Johnson has going for him two fairly bankable leads with proven chemistry going in — which is more than their benighted characters can claim. Kristen Wiig and Bill Hader play Maggie and Milo, who as kids stood shoulder to shoulder against an unfavorable domestic climate (in a five-minute appearance, Joanna Gleason is so good that she almost convinces us that the siblings' mother is not a new age cliche). When we meet them trembling on the cusp of middle age, brother and sister are 10 years estranged and floundering. Failure to thrive doesn't begin to cover it.
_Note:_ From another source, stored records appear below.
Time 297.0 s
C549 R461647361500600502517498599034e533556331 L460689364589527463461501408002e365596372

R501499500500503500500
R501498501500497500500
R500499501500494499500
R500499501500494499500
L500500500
That both attempt suicide in the first 10 minutes is only the movie's first contrivance. Maggie, at least, has gathered the trappings of an adult life: She has a job and a loving husband, Lance (a mercifully restrained Luke Wilson), and they're trying for a baby, she tells her gay brother. Milo, on the other hand, is a walking disaster — he's an aspiring actor clinging to the Hollywood fringe — whom Hader plays as a tamped-down, unhappy version of his famous Stefon on Saturday Night Live. He's pretty good, but Stefon hovers, stealing thunder.
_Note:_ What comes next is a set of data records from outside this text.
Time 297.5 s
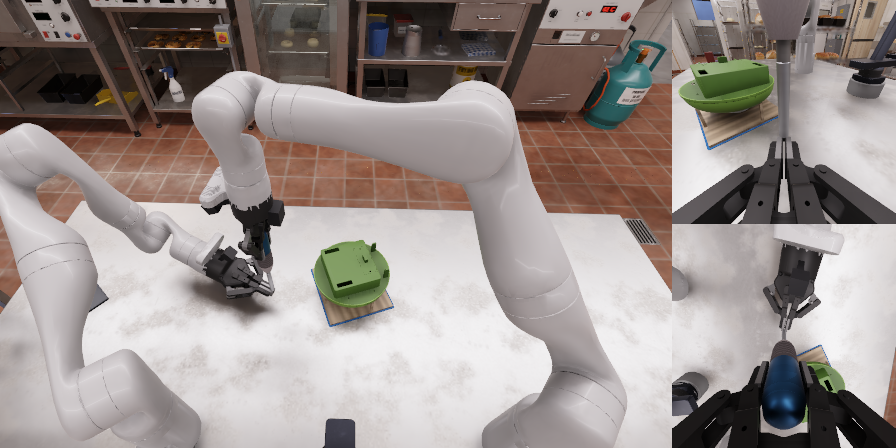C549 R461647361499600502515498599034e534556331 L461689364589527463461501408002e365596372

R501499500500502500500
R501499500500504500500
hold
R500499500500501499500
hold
Milo moves in with Maggie; self-defeating misbehavior multiplies; secrets fly out of the family closet. Worse yet, Milo refreshes a pivotal past encounter with a former teacher (Modern Family's Ty Burrell) who, then and now, should know better. Maggie takes an unauthorized marital break with her handsome upholstered scuba-diving instructor (Boyd Holbrook); drowning metaphors abound.
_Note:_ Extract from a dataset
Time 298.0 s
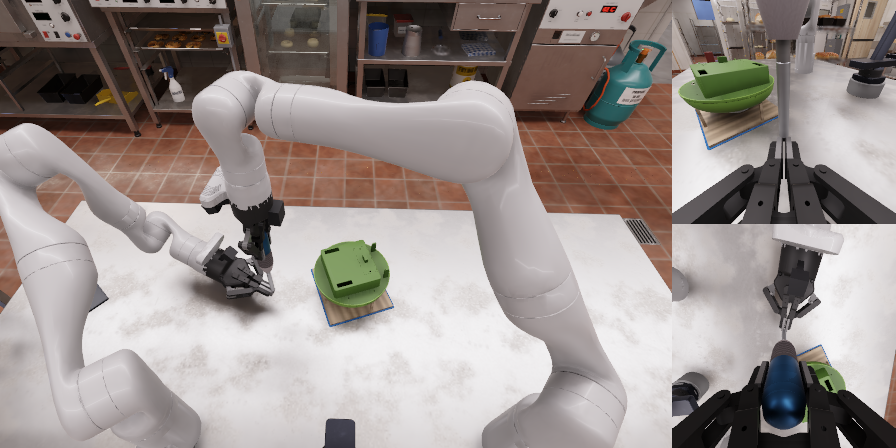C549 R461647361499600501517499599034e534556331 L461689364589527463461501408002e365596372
There are some nicely observed and sharply written moments, especially when Wiig and Hader dial down the showy eccentricity and allow Milo and Maggie to come clean about where it all went wrong, separately and together. In a quietly moving monologue, Milo explains what it's like to coast for years on your specialness, only to discover that your dull classmates from high school have moved past you into lives of substance.